This post originally appeared on VICE Australia.
The New South Wales (NSW) Police drug dog presence at this month's Sydney Gay and Lesbian Mardi Gras was substantial, as it has been in previous years. After having marched in the parade Tom, who prefers to keep his last name private, made his way to the after-party. The 28-year-old health industry worker arrived at the Moore Park event wearing a large backpack, only to be confronted by an officer with a dog.
"The handler was on the other side of the crowd. He made eye contact with me. I was nowhere near the dog, but as I was walking in and joined the line, he walked through the crowd towards me. He put his hand on my backpack before the dog even indicated and then the dog sat down," he told VICE.
Tom was then led away by police officers to a tent nearby, where he was subjected to persistent questioning and his bag was searched. He was then told to take off his clothes and squat before the officers. No drugs were found on him, as he didn't have any.
"It's anxiety provoking. I know a lot of people who avoid major parties like that because of the sniffer dogs, even if they're not planning on taking any drugs," Tom said. "If you have drugs or not, there's still the potential there to take you off and subject you to that humiliating experience."
But the LGBTQI community is not the only marginalized group to be targeted by the NSW Police Dog Unit.
Last year, NSW Greens MP David Shoebridge obtained figures from the NSW Police Minister outlining that in 2013 17,746 people were searched by police after being indicated by dogs. And of these searches 64 to 72 percent were false indications, where no drugs were found. In cases where drugs were found most were of small amounts for personal use, with only 2.44 percent of positive searches resulting in a supply conviction.

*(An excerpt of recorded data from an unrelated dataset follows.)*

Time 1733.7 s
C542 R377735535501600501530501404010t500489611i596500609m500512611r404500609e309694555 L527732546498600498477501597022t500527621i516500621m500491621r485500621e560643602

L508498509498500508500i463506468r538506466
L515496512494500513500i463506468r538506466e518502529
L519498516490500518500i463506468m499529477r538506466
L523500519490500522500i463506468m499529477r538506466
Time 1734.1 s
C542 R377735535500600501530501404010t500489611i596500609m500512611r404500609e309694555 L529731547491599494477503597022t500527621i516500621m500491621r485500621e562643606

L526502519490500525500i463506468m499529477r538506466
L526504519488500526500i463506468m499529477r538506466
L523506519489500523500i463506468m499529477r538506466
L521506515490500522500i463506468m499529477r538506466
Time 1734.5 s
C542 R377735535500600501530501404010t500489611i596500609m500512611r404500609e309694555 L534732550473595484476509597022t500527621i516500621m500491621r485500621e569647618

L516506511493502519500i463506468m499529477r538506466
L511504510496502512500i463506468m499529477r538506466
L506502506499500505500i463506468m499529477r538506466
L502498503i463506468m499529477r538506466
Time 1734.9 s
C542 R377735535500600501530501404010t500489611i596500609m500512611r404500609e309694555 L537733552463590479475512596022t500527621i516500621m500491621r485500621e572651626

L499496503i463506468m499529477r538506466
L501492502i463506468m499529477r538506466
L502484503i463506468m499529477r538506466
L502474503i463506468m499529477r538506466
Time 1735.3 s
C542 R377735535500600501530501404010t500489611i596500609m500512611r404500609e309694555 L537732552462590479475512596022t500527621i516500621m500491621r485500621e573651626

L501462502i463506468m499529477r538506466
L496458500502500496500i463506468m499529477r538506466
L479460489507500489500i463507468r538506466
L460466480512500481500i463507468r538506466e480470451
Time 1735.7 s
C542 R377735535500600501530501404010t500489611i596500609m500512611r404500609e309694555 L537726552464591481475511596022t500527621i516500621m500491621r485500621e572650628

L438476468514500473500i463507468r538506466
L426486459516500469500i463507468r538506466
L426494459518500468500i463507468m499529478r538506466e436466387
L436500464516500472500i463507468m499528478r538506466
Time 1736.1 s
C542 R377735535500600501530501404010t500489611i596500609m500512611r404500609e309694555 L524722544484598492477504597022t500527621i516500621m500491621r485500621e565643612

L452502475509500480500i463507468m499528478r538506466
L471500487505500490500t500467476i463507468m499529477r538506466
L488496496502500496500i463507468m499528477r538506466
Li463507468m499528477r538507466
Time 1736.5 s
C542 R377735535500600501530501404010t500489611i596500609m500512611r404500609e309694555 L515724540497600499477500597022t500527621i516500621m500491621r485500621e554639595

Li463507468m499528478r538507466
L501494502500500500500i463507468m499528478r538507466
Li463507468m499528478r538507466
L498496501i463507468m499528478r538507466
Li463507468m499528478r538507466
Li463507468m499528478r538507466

"There are people being heavily over policed by the use of drug dogs. A passenger getting off at Redfern station is six and a half times more likely to be searched than a passenger getting off at Central. What distinguishes those populations is that Redfern has a very large Aboriginal population and a large young student population," Shoebridge said. "Redfern is over policed. They've got a higher false positive rate and a lower detection rate."
Ray Jackson, president of the Indigenous Social Justice Association, said Redfern station is the most heavily searched area by drug dogs in Sydney. And while there are a lot of university students, the police mainly target Aboriginal people, especially the youth. "The coppers use this as a tool to further harass people. There have been instances where they've been taken from Redfern station over to the police station and they've been stripped searched and nothing is generally found. So I don't know why they continue to do it," he said.
Jackson, a Wiradjuri man, explained police are also conducting dog searches in and around the Department of Housing blocks in nearby Waterloo. Tenants, visitors, and tradespeople are all subject to being searched and this is terrifying some of the older tenants.
Over the last three years, the largest expansion of drug dog operations has been the NSW Police Transport Command, who patrol the City Rail network. These searches have resulted in an 80 percent false positive rate. According to Will Tregoning, director of harm reduction organization Unharm, these searches are more likely to target people from a lower socioeconomic background, who have more tendency to be using public transport.
"Someone sees the drug dog operation and takes all their drugs at once in order to avoid detection, which was clearly implicated in the death of James Munro at Defqon 1 in 2013." - Will Tregoning
Drug dog operations are also commonly carried out at music festivals and dance parties, with accounts of up to six dogs being deployed at one event, accompanied by 50 to 60 officers. Tregoning warns that such operations rarely deter attendees from taking illicit drugs but more often have other effects that increase the risk of overdose.
"Preloading, taking all your drugs before you go to an event in order to avoid detection, is very risky behavior," he told VICE, going on to outline the risk of panic-based overdose. "Someone sees the drug dog operation and takes all their drugs at once in order to avoid detection, which was clearly implicated in the death of James Munro at Defqon 1 in 2013."
Further adverse effects are instances where people swallow bags containing drugs, which can subsequently burst. Others may switch to less detectable substances, which can lead to people moving away from relatively harmless drugs such as marijuana to substances such as GHB, which is potentially more harmful.
A spokesperson for NSW Police told VICE that the Dog Unit deploys dogs when requested by local area and specialist commands for operations at public events, on the public transport network and at licensed premises.
"Drug detection dogs are effective at identifying the presence of odor of prohibited drugs," the spokesperson said. "Drugs are a major contributing factor to crime across NSW, therefore any and all efforts by NSW Police to detect prohibited drugs is worthwhile."
But Shoebridge believes drug dog operations are being conducted so that police and the government can be seen to be taking effective action against drugs, in order to appease certain segments of the community.
This last summer season of music festivals has been notable for large scale drug dog operations. The standard operating procedures for NSW Police outline that every dog deployed at an event must be accompanied by 12 officers. Shoebridge feels this is an extraordinary misallocation of police resources that could be better directed to public safety in other areas where it is needed.